A new article entitled “The Open-Access European Prevention of Alzheimer’s Dementia (EPAD) MRI dataset and processing workflow” has recently been published in the journal NeuroImage: Clinical. In this article, authors show an overview of the MRI image processing and QC pipeline for the open-access EPAD study. The introduced procedures and results may serve as a reference point for future developments and promote replicability and stability of results on the EPAD cohort. Authors anticipate that this work will help both imaging and non-imaging researchers working on EPAD for an easier understanding and use of the shared data.

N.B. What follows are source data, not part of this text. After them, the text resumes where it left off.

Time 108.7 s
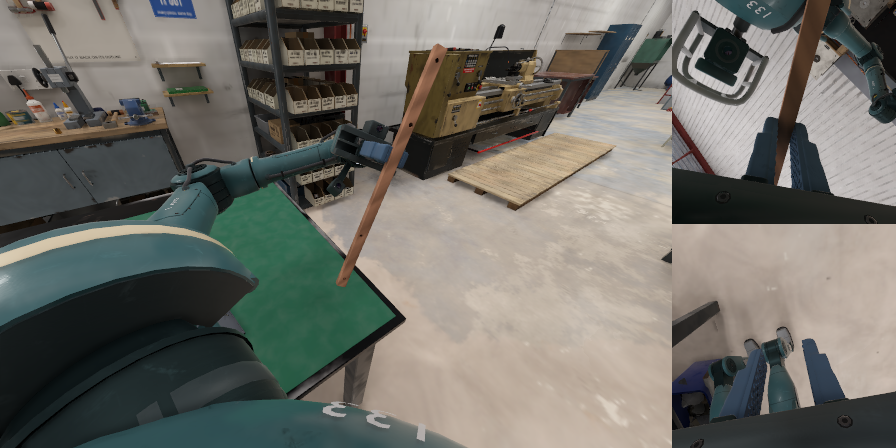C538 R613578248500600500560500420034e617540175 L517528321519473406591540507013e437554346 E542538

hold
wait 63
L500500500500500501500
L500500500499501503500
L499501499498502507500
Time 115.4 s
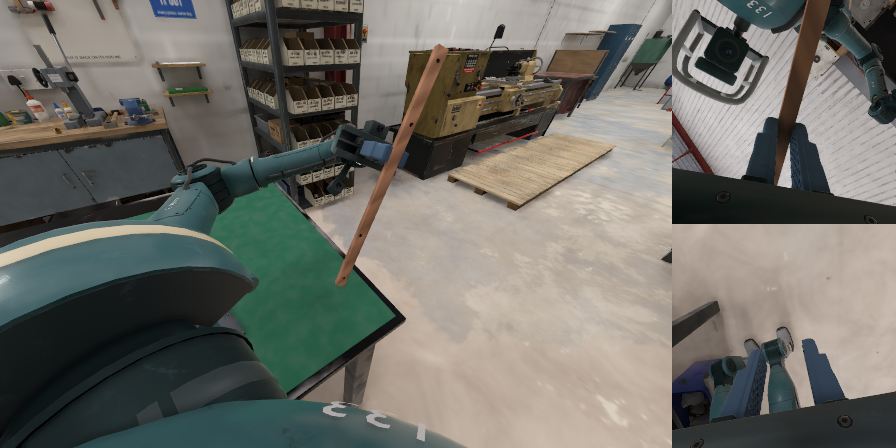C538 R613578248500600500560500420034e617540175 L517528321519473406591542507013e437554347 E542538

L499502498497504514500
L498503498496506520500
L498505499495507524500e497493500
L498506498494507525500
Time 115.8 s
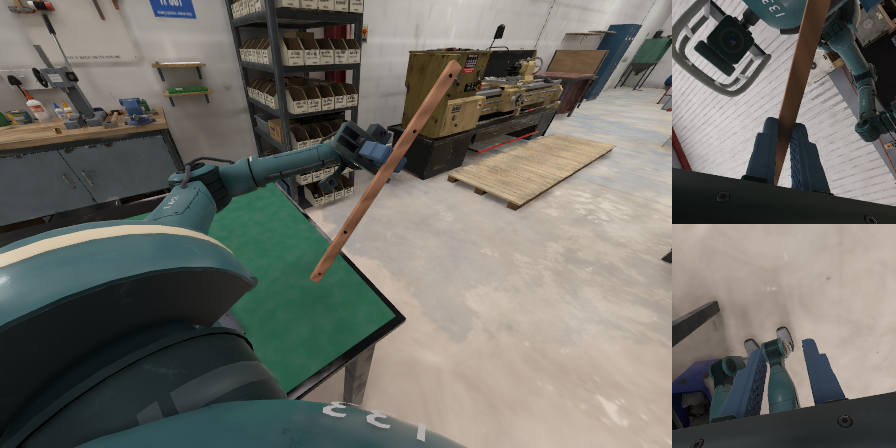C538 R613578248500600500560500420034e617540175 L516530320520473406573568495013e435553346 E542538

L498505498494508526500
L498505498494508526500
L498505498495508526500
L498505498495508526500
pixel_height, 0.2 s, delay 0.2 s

Congratulations to Luigi Lorenzini and all co-authors, Silvia Ingala, Alle Meije Wink, Joost P.A. Kuijer, Viktor Wottschel, Mathijs Dijsselhof, Carole H. Sudre, Sven Haller, Jose Luis Molinuevo
Juan Domingo Gispert, David M. Cash, David L. Thomas, Sjoerd B. Vos, Ferran Prados, Jan Petr, Robin Wolz, Alessandro Palombit, Adam J. Schwarz Gael Chetelat, Pierre Payoux, Carol Di Perri, Joanna M. Wardlaw, Giovanni B. Frisoni, Christopher Foley, Nick C. Fox, Craig Ritchie, Cyril Pernet, Adam Waldman, Frederik Barkhof, Henk J.M.M. Mutsaerts!

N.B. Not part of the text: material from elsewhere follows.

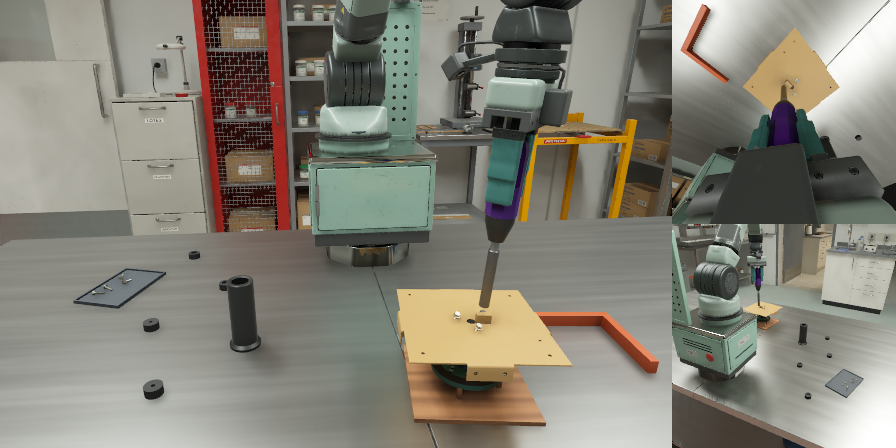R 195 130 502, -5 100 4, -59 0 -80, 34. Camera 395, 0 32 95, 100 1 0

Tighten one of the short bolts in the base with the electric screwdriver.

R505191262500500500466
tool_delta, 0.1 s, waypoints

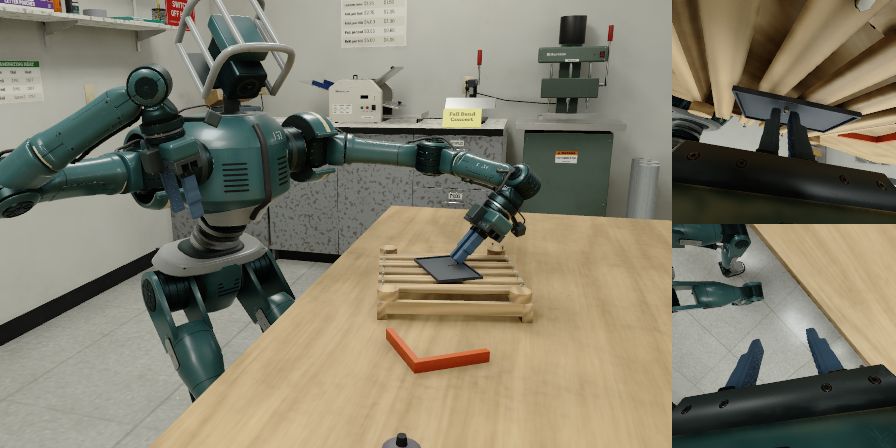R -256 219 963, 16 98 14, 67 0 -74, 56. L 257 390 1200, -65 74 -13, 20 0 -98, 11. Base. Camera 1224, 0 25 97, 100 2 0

You can read the paper here.
The European Prevention of Alzheimer Dementia (EPAD) is a multi-center study that aims to characterize the preclinical and prodromal stages of Alzheimer’s Disease. The EPAD imaging dataset includes core (3D T1w, 3D FLAIR) and advanced (ASL, diffusion MRI, and resting-state fMRI) MRI sequences.
Here, we give an overview of the semi-automatic multimodal and multisite pipeline that we developed to curate, preprocess, quality control (QC), and compute image-derived phenotypes (IDPs) from the EPAD MRI dataset. This pipeline harmonizes DICOM data structure across sites and performs standardized MRI preprocessing steps. A semi-automated MRI QC procedure was implemented to visualize and flag MRI images next to site-specific distributions of QC features — i.e. metrics that represent image quality. The value of each of these QC features was evaluated through comparison with visual assessment and step-wise parameter selection based on logistic regression. IDPs were computed from 5 different MRI modalities and their sanity and potential clinical relevance were ascertained by assessing their relationship with biological markers of aging and dementia.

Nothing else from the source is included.